El gobierno prácticamente obligó a los fieles a retroceder en el tiempo,  volver a  la Iglesia de las catacumbas de los primeros siglos del cristianismo y a celebrar el culto de manera clandestina, para todos los involucrados en el secreto funcionaba una red de información  y correos  muy eficaz de  manera tal que don Ricardo siempre estaba enterado de los movimientos y  actividades del padre y consecuentemente del día y hora en que se dirigía a celebrar  Misa al pueblo de Huásabas

Siendo un hombre  anciano, con la madurez que dan los años prudentemente intentaba apartar al padre de posibles encuentros con personas adversas al movimiento que pudieran ser peligrosas para su persona.

 El padre Luis Barceló junto con el obispo de Sonora Monseñor Navarrete y Guerrero fue de los hombres más buscados por el gobierno de Rodolfo Elías

En lo personal me inclino a creer que el gobernador no tenía la menor  intención de capturar al obispo ni  a sus  sacerdotes, mucho menos formar un juicio en su contra, sino hostigarlos y hacerles la vida imposible para que  se marcharan  del estado, sin embargo deseaba mantener el territorio en calma, tomando la experiencia de lo ocurrido en el centro del país donde la población civil se rebeló  y estalló  una sangrienta guerra civil en contra de las autoridades por los atropellos cometidos, tales como los juicios sumarios realizados en contra del clero y el fusilamientos de algunos clérigos, lo cual los convirtió en mártires y ocasionó la ira de la población.

 A fin de evitar esas manifestaciones de rebeldía, se limitó a  acosar al clero y así mantener el estado en paz,  por otra parte a diferencia de los perseguidos el estado poseía recursos ilimitados para sostener ese acoso a largo plazo o si lo requería podía utilizar en su contra toda su fuerza.  

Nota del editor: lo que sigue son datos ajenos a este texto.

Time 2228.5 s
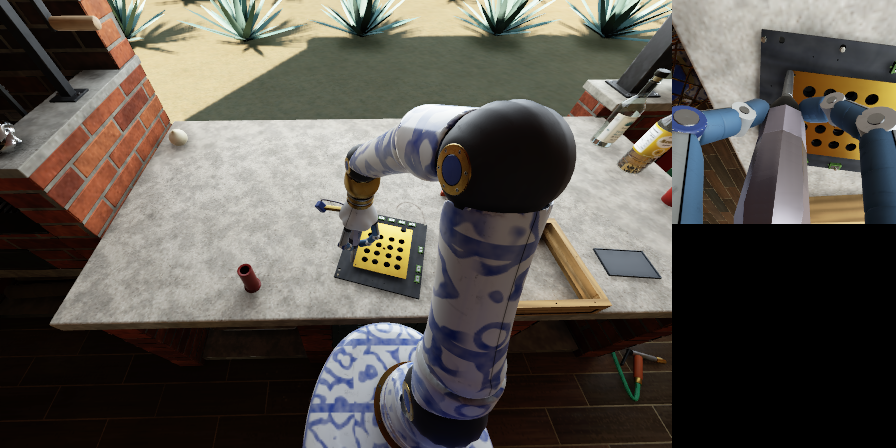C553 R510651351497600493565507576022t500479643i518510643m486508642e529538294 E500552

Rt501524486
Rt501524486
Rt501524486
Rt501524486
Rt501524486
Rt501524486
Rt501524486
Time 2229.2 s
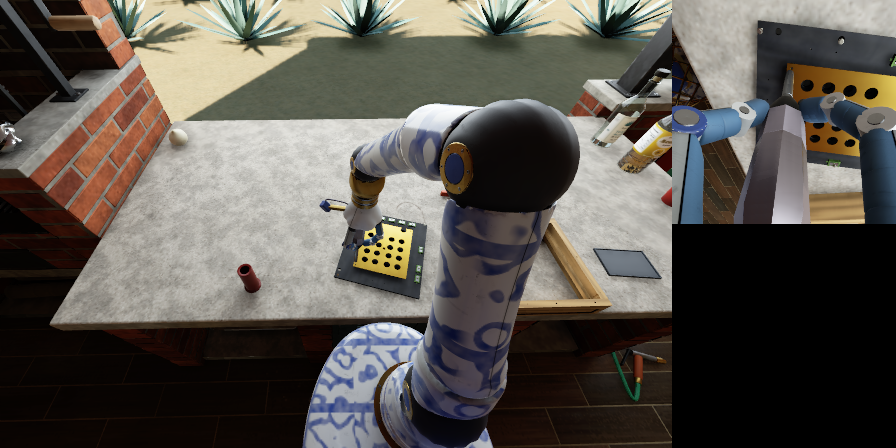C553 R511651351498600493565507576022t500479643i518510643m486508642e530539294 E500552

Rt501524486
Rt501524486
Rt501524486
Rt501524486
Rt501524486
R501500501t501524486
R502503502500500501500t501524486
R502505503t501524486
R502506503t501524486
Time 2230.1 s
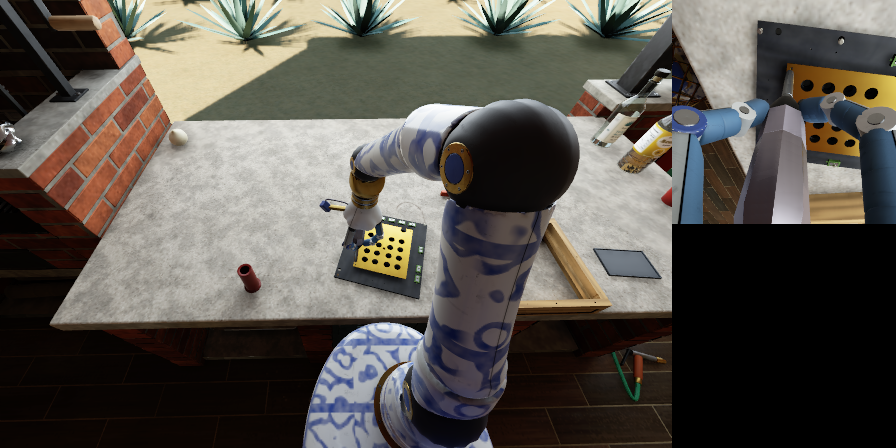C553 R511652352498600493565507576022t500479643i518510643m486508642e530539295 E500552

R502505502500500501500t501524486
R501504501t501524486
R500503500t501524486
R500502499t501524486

En Granados hubo dos muertos, esto refuerza mi teoría, sin embargo ninguna persona fue castigada por el asesinato del presidente municipal, ni la otra persona muerta,  además  toda la fuerza beligerante que se levantó en armas fue perdonada a condición de que entregaran las armas, la razón de mantener el estado  tranquilo y en calma, según algunos, fue porque en ese tiempo Rodolfo Elías fue  considerado uno de los presidenciales por ser hijo de quien era.

Esto no demerita en nada la inquebrantable decisión del obispo Navarrete y Guerrero de permanecer en las líneas del frente, padeciendo todo tipo de penurias y sufrimientos  al lado de sus feligreses y  sacerdotes, cumpliendo con su deber de pastor en esos difíciles momentos, expresada con su frase legendaria: “de Sonora al cielo”.  También hay que resaltar la prudencia del obispo, el cual nunca cayó en provocaciones, ni antes ni después de la persecución se refirió a sus perseguidores en términos duros, ni magnificó el sufrimiento ocasionado por causa de ésta.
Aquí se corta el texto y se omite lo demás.